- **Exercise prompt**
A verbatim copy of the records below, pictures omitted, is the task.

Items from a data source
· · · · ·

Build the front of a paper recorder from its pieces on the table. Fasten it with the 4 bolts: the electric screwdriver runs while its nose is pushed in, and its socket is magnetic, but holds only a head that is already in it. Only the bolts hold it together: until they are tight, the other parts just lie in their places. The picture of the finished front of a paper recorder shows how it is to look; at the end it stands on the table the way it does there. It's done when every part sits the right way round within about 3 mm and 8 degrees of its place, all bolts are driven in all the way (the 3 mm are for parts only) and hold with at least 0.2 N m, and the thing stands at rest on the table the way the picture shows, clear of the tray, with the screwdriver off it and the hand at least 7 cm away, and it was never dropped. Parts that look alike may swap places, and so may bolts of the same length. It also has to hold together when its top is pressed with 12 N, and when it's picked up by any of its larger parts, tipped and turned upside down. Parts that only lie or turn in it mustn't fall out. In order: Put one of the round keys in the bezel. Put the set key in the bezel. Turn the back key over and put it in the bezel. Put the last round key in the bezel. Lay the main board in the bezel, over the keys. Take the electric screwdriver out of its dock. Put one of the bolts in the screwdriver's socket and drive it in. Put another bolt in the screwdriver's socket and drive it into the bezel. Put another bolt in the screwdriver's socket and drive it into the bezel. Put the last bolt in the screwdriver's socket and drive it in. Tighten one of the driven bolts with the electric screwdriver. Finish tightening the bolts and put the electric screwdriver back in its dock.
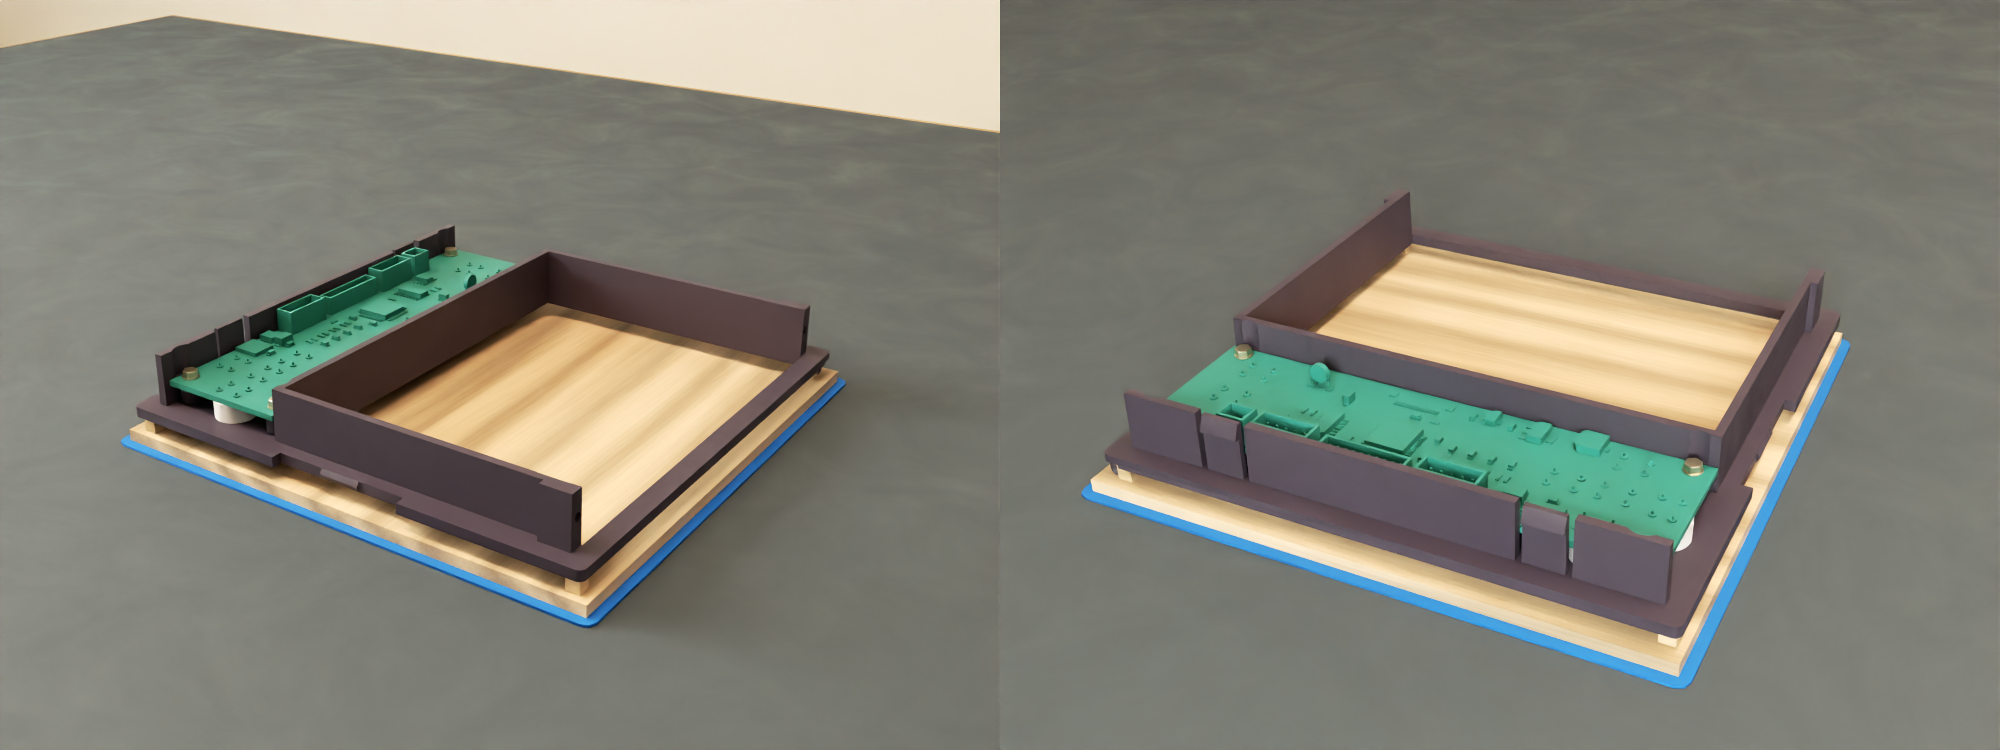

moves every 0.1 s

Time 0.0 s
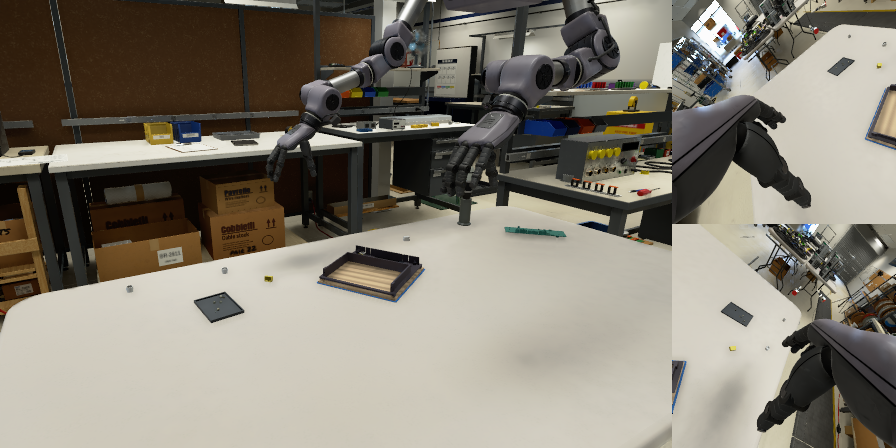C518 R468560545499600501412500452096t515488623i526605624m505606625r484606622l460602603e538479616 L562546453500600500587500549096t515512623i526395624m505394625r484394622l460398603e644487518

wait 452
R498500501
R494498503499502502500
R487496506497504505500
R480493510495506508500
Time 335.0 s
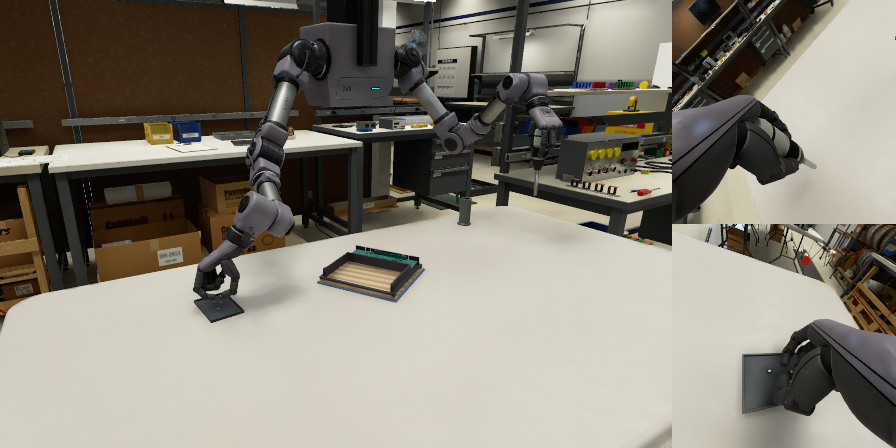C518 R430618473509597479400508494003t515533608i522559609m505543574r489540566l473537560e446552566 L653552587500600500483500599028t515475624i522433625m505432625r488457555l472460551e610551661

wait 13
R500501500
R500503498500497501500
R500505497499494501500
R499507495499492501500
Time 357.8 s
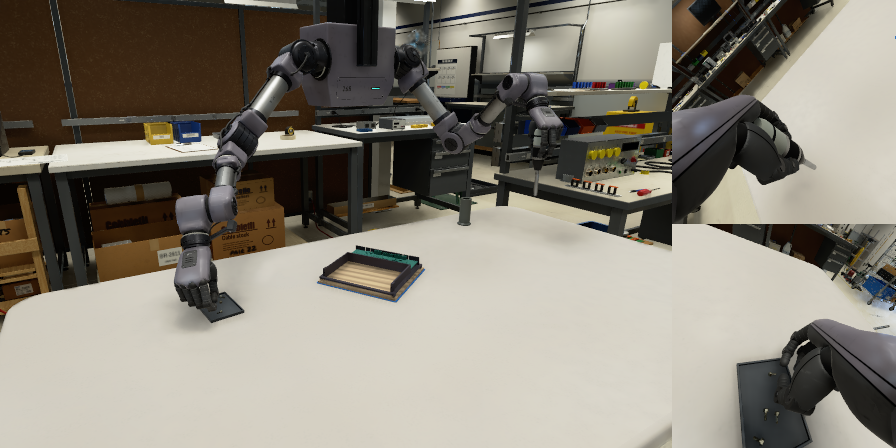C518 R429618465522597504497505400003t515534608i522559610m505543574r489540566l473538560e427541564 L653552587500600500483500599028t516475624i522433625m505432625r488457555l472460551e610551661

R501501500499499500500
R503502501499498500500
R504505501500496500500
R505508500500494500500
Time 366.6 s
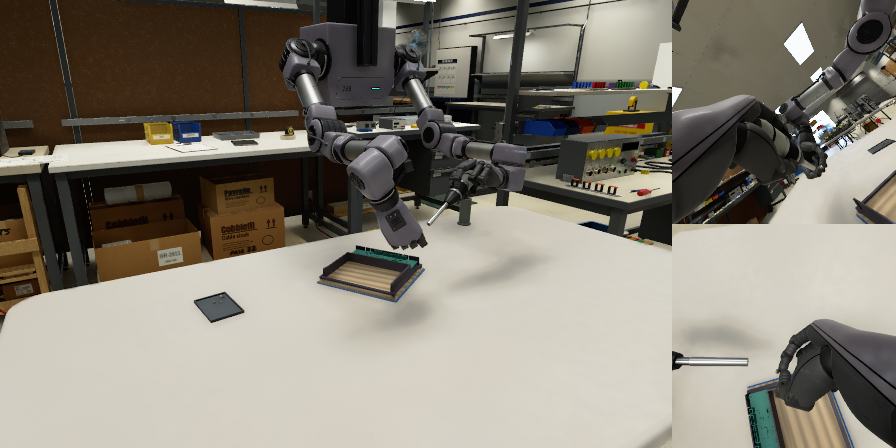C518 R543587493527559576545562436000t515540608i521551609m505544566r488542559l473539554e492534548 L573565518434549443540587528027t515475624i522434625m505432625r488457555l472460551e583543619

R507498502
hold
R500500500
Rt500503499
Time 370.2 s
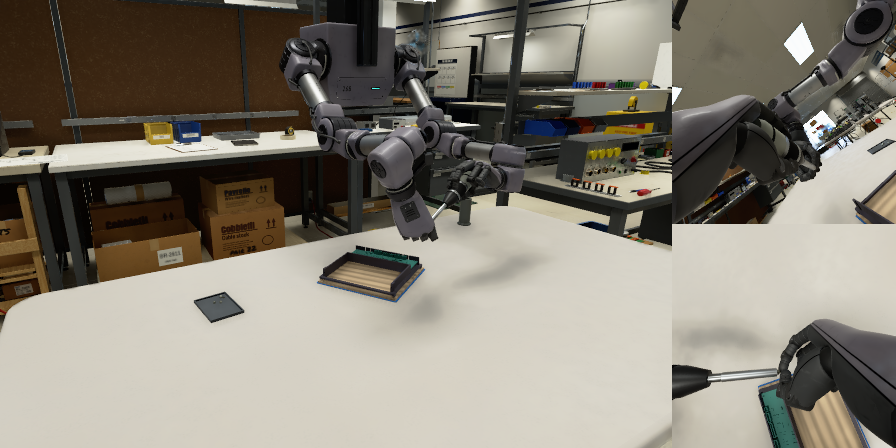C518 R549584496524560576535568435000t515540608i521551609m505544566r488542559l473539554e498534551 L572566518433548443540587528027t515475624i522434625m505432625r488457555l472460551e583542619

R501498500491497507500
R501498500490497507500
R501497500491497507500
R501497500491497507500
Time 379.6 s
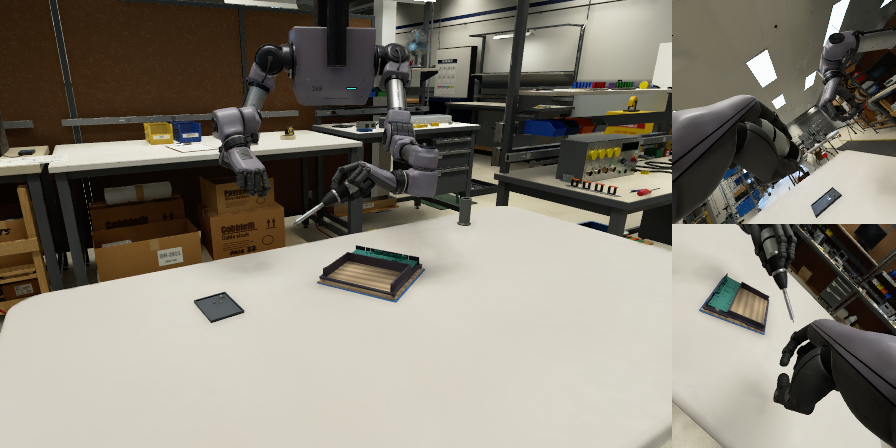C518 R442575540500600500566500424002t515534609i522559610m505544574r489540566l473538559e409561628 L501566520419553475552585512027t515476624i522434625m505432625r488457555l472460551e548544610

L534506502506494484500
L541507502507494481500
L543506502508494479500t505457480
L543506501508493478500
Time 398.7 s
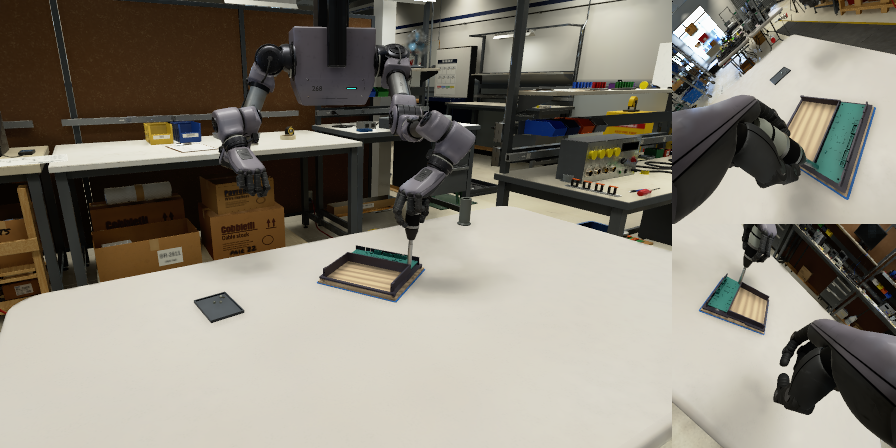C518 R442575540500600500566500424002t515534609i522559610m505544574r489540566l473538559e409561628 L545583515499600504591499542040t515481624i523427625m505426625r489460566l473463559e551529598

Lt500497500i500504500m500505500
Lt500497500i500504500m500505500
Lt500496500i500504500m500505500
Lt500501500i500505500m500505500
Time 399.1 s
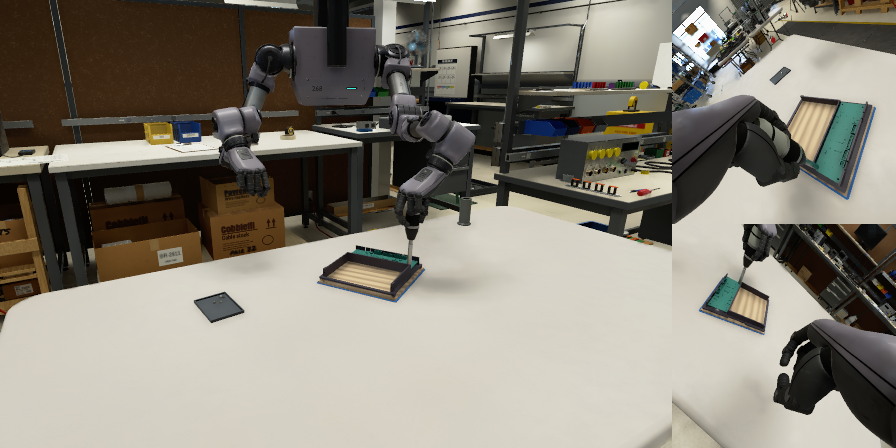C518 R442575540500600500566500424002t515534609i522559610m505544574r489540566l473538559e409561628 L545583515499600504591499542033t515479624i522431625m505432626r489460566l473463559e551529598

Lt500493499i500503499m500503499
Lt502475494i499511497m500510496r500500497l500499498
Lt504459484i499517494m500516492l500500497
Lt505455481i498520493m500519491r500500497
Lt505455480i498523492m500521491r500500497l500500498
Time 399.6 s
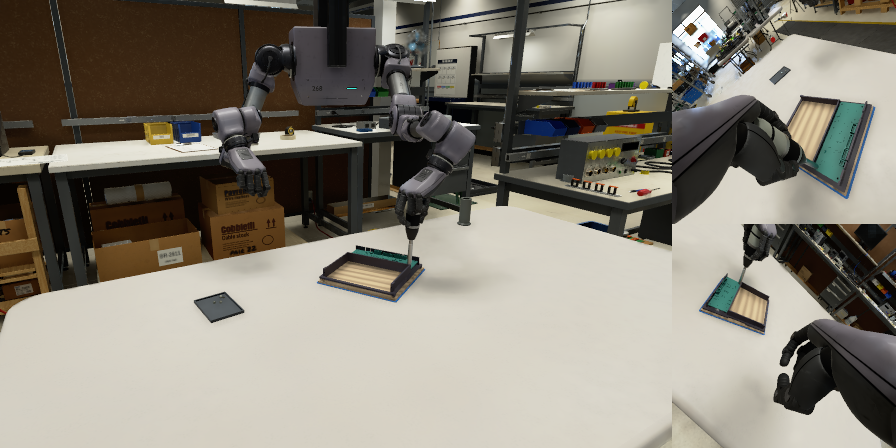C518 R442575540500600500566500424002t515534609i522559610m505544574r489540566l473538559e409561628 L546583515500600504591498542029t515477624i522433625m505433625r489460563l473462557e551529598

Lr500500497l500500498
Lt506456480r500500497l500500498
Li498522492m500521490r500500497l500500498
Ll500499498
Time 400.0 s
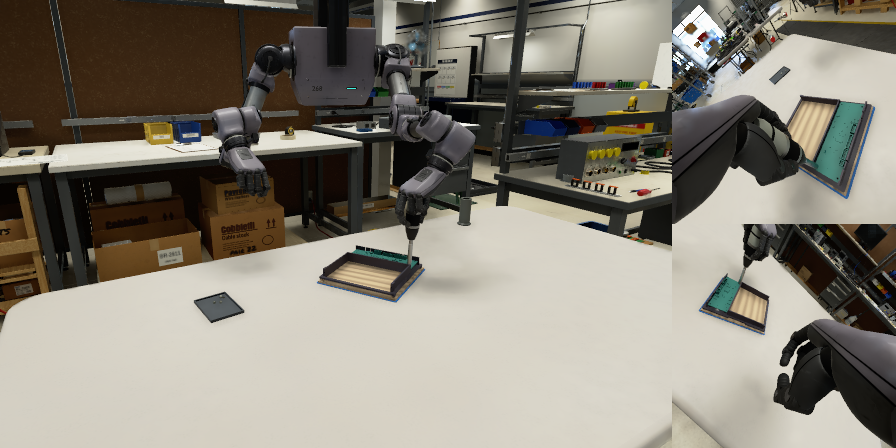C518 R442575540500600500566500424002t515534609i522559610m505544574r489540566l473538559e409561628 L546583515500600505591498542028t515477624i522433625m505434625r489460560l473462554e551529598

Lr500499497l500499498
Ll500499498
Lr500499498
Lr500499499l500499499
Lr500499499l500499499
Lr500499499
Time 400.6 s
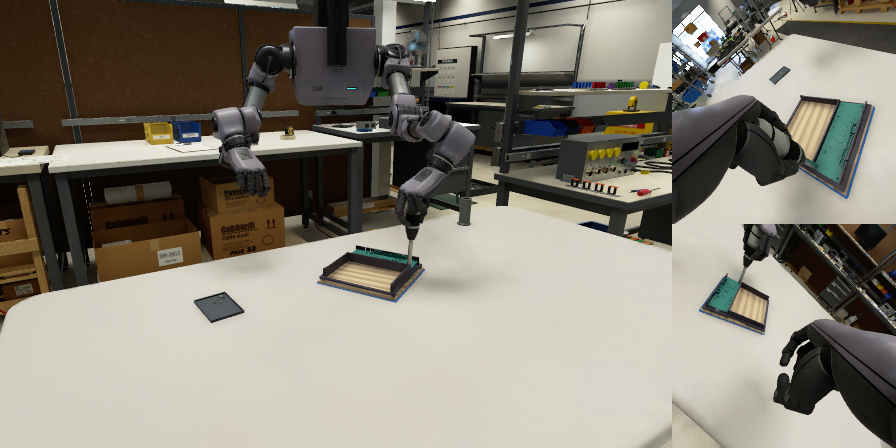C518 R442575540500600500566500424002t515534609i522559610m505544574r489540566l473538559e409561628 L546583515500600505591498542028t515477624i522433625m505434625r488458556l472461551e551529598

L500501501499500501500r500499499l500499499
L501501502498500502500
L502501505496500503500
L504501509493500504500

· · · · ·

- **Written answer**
Build the front of a paper recorder from its pieces on the table. Fasten it with the 4 bolts: the electric screwdriver runs while its nose is pushed in, and its socket is magnetic, but holds only a head that is already in it. Only the bolts hold it together: until they are tight, the other parts just lie in their places. The picture of the finished front of a paper recorder shows how it is to look; at the end it stands on the table the way it does there. It's done when every part sits the right way round within about 3 mm and 8 degrees of its place, all bolts are driven in all the way (the 3 mm are for parts only) and hold with at least 0.2 N m, and the thing stands at rest on the table the way the picture shows, clear of the tray, with the screwdriver off it and the hand at least 7 cm away, and it was never dropped. Parts that look alike may swap places, and so may bolts of the same length. It also has to hold together when its top is pressed with 12 N, and when it's picked up by any of its larger parts, tipped and turned upside down. Parts that only lie or turn in it mustn't fall out. In order: Put one of the round keys in the bezel. Put the set key in the bezel. Turn the back key over and put it in the bezel. Put the last round key in the bezel. Lay the main board in the bezel, over the keys. Take the electric screwdriver out of its dock. Put one of the bolts in the screwdriver's socket and drive it in. Put another bolt in the screwdriver's socket and drive it into the bezel. Put another bolt in the screwdriver's socket and drive it into the bezel. Put the last bolt in the screwdriver's socket and drive it in. Tighten one of the driven bolts with the electric screwdriver. Finish tightening the bolts and put the electric screwdriver back in its dock.

moves every 0.1 s

Time 0.0 s
C518 R468560545499600501412500452096t515488623i526605624m505606625r484606622l460602603e538479616 L562546453500600500587500549096t515512623i526395624m505394625r484394622l460398603e644487518

wait 452
R498500501
R494498503499502502500
R487496506497504505500
R480493510495506508500
Time 335.0 s
C518 R430618473509597479400508494003t515533608i522559609m505543574r489540566l473537560e446552566 L653552587500600500483500599028t515475624i522433625m505432625r488457555l472460551e610551661

wait 13
R500501500
R500503498500497501500
R500505497499494501500
R499507495499492501500
Time 357.8 s
C518 R429618465522597504497505400003t515534608i522559610m505543574r489540566l473538560e427541564 L653552587500600500483500599028t516475624i522433625m505432625r488457555l472460551e610551661

R501501500499499500500
R503502501499498500500
R504505501500496500500
R505508500500494500500
Time 366.6 s
C518 R543587493527559576545562436000t515540608i521551609m505544566r488542559l473539554e492534548 L573565518434549443540587528027t515475624i522434625m505432625r488457555l472460551e583543619

R507498502
hold
R500500500
Rt500503499
Time 370.2 s
C518 R549584496524560576535568435000t515540608i521551609m505544566r488542559l473539554e498534551 L572566518433548443540587528027t515475624i522434625m505432625r488457555l472460551e583542619

R501498500491497507500
R501498500490497507500
R501497500491497507500
R501497500491497507500
Time 379.6 s
C518 R442575540500600500566500424002t515534609i522559610m505544574r489540566l473538559e409561628 L501566520419553475552585512027t515476624i522434625m505432625r488457555l472460551e548544610

L534506502506494484500
L541507502507494481500
L543506502508494479500t505457480
L543506501508493478500
Time 398.7 s
C518 R442575540500600500566500424002t515534609i522559610m505544574r489540566l473538559e409561628 L545583515499600504591499542040t515481624i523427625m505426625r489460566l473463559e551529598

Lt500497500i500504500m500505500
Lt500497500i500504500m500505500
Lt500496500i500504500m500505500
Lt500501500i500505500m500505500
Time 399.1 s
C518 R442575540500600500566500424002t515534609i522559610m505544574r489540566l473538559e409561628 L545583515499600504591499542033t515479624i522431625m505432626r489460566l473463559e551529598

Lt500493499i500503499m500503499
Lt502475494i499511497m500510496r500500497l500499498
Lt504459484i499517494m500516492l500500497
Lt505455481i498520493m500519491r500500497
Lt505455480i498523492m500521491r500500497l500500498
Time 399.6 s
C518 R442575540500600500566500424002t515534609i522559610m505544574r489540566l473538559e409561628 L546583515500600504591498542029t515477624i522433625m505433625r489460563l473462557e551529598

Lr500500497l500500498
Lt506456480r500500497l500500498
Li498522492m500521490r500500497l500500498
Ll500499498
Time 400.0 s
C518 R442575540500600500566500424002t515534609i522559610m505544574r489540566l473538559e409561628 L546583515500600505591498542028t515477624i522433625m505434625r489460560l473462554e551529598

Lr500499497l500499498
Ll500499498
Lr500499498
Lr500499499l500499499
Lr500499499l500499499
Lr500499499
Time 400.6 s
C518 R442575540500600500566500424002t515534609i522559610m505544574r489540566l473538559e409561628 L546583515500600505591498542028t515477624i522433625m505434625r488458556l472461551e551529598

L500501501499500501500r500499499l500499499
L501501502498500502500
L502501505496500503500
L504501509493500504500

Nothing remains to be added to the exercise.